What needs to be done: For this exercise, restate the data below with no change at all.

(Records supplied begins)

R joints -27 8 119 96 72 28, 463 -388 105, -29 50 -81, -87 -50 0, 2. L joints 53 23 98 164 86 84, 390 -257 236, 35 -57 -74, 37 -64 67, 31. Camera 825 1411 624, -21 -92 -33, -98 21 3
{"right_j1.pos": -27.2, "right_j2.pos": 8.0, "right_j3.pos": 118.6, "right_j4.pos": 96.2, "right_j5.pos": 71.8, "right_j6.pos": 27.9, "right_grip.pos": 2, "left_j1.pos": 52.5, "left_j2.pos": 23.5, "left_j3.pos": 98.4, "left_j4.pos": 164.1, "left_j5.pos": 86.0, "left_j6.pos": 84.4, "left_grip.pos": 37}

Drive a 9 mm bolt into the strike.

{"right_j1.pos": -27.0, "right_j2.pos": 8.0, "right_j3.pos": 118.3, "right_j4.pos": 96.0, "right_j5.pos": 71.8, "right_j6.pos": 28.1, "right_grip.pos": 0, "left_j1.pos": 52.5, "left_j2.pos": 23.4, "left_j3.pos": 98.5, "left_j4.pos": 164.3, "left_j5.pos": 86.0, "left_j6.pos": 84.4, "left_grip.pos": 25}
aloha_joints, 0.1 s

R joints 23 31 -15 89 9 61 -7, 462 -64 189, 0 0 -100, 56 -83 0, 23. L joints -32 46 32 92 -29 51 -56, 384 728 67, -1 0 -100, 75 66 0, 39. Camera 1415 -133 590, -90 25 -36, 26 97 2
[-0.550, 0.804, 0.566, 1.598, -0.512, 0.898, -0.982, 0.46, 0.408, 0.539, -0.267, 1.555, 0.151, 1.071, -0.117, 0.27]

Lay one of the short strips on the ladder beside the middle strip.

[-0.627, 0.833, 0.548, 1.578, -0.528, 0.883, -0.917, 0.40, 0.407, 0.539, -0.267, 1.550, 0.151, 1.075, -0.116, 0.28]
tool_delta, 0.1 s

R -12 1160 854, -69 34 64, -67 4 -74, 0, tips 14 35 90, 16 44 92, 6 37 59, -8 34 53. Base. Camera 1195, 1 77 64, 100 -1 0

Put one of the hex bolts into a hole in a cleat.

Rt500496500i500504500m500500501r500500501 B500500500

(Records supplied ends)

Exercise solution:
R joints -27 8 119 96 72 28, 463 -388 105, -29 50 -81, -87 -50 0, 2. L joints 53 23 98 164 86 84, 390 -257 236, 35 -57 -74, 37 -64 67, 31. Camera 825 1411 624, -21 -92 -33, -98 21 3
{"right_j1.pos": -27.2, "right_j2.pos": 8.0, "right_j3.pos": 118.6, "right_j4.pos": 96.2, "right_j5.pos": 71.8, "right_j6.pos": 27.9, "right_grip.pos": 2, "left_j1.pos": 52.5, "left_j2.pos": 23.5, "left_j3.pos": 98.4, "left_j4.pos": 164.1, "left_j5.pos": 86.0, "left_j6.pos": 84.4, "left_grip.pos": 37}

Drive a 9 mm bolt into the strike.

{"right_j1.pos": -27.0, "right_j2.pos": 8.0, "right_j3.pos": 118.3, "right_j4.pos": 96.0, "right_j5.pos": 71.8, "right_j6.pos": 28.1, "right_grip.pos": 0, "left_j1.pos": 52.5, "left_j2.pos": 23.4, "left_j3.pos": 98.5, "left_j4.pos": 164.3, "left_j5.pos": 86.0, "left_j6.pos": 84.4, "left_grip.pos": 25}
aloha_joints, 0.1 s

R joints 23 31 -15 89 9 61 -7, 462 -64 189, 0 0 -100, 56 -83 0, 23. L joints -32 46 32 92 -29 51 -56, 384 728 67, -1 0 -100, 75 66 0, 39. Camera 1415 -133 590, -90 25 -36, 26 97 2
[-0.550, 0.804, 0.566, 1.598, -0.512, 0.898, -0.982, 0.46, 0.408, 0.539, -0.267, 1.555, 0.151, 1.071, -0.117, 0.27]

Lay one of the short strips on the ladder beside the middle strip.

[-0.627, 0.833, 0.548, 1.578, -0.528, 0.883, -0.917, 0.40, 0.407, 0.539, -0.267, 1.550, 0.151, 1.075, -0.116, 0.28]
tool_delta, 0.1 s

R -12 1160 854, -69 34 64, -67 4 -74, 0, tips 14 35 90, 16 44 92, 6 37 59, -8 34 53. Base. Camera 1195, 1 77 64, 100 -1 0

Put one of the hex bolts into a hole in a cleat.

Rt500496500i500504500m500500501r500500501 B500500500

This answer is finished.